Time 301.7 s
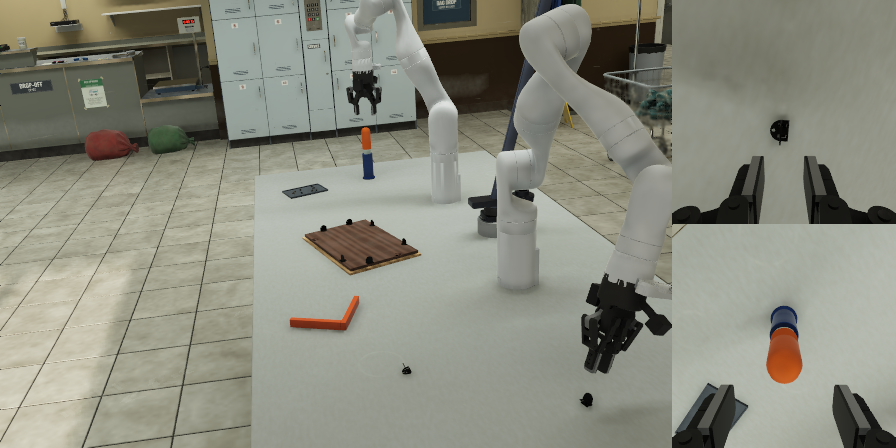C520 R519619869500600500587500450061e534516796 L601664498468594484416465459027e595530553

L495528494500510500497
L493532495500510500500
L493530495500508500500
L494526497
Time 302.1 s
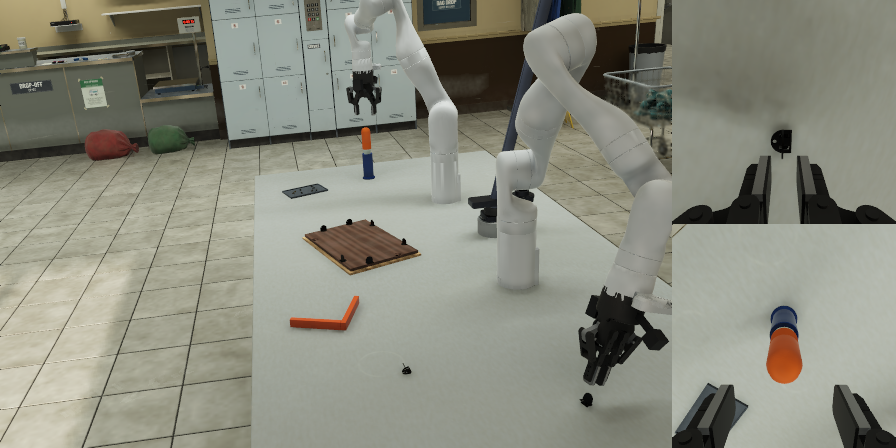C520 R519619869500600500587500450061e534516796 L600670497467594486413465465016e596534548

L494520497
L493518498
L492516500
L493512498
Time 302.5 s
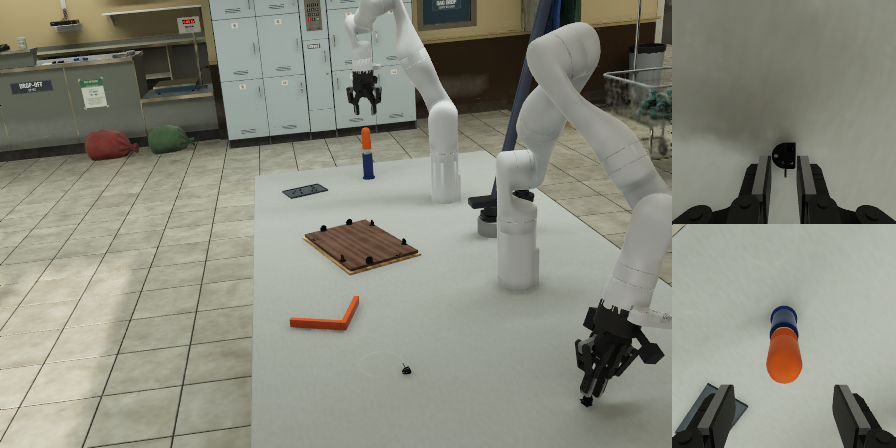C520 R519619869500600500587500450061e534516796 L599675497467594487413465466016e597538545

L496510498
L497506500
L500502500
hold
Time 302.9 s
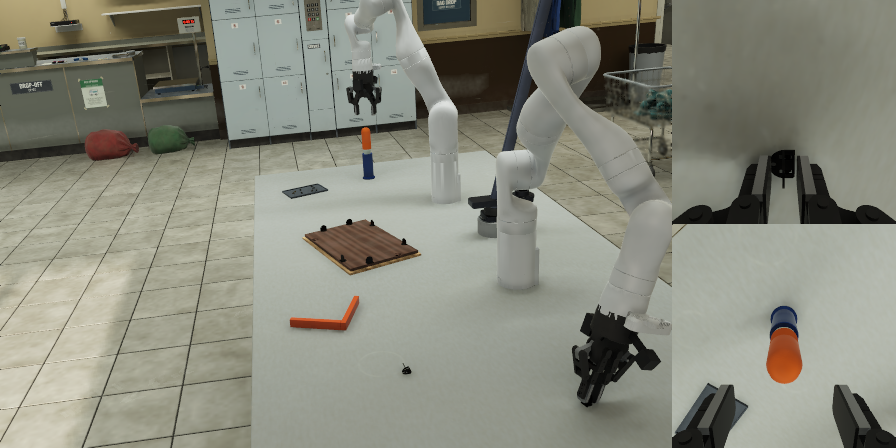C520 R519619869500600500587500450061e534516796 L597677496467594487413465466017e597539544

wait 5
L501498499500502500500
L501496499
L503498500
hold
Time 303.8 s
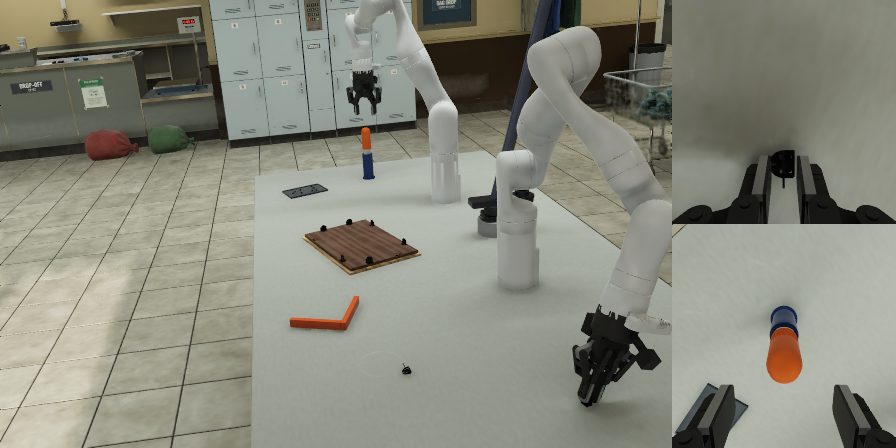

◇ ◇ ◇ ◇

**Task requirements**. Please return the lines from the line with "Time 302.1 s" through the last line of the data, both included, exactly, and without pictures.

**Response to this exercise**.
Time 302.1 s
C520 R519619869500600500587500450061e534516796 L600670497467594486413465465016e596534548

L494520497
L493518498
L492516500
L493512498
Time 302.5 s
C520 R519619869500600500587500450061e534516796 L599675497467594487413465466016e597538545

L496510498
L497506500
L500502500
hold
Time 302.9 s
C520 R519619869500600500587500450061e534516796 L597677496467594487413465466017e597539544

wait 5
L501498499500502500500
L501496499
L503498500
hold
Time 303.8 s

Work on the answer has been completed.